I would argue that message ordering beyond the ordering between 2 processes is not strongly relied upon in most Erlang code and can be sacrificed to gain network performance in many cases.IIRC the message ordering in distributed erlang isn't that strongly guaranteed anyway.

Agreed; we want to have and support applications where FIFO is not required. However, this highlights a particularly interesting point, that existing applications that rely on this behavior (such as, many internal Ericsson modules) would not be able to take advantage of our work.

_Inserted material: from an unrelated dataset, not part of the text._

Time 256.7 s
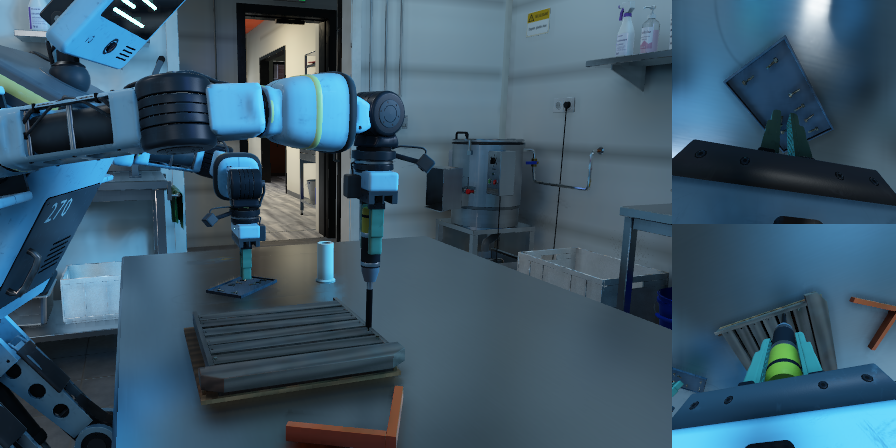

cmeiklejohn avatar Apr 13 '17 18:04 cmeiklejohn

I think that pulling stuff over into partisan (or adding teleport as a dep and just using the things that we need) is reasonable, it's just a matter of what order to do things in, I think. I think the first thing I'd do is work on a design for multiconnection (since that's the biggest change semantically, I think), then work on a parse transform, then pull over the performance stuff as an optimization if needed. Does this seem reasonable?

Sounds great to me.

I'd say that first we want to focus on getting SSL/TLS working, and then go multi-connection, if that makes sense with everyone else.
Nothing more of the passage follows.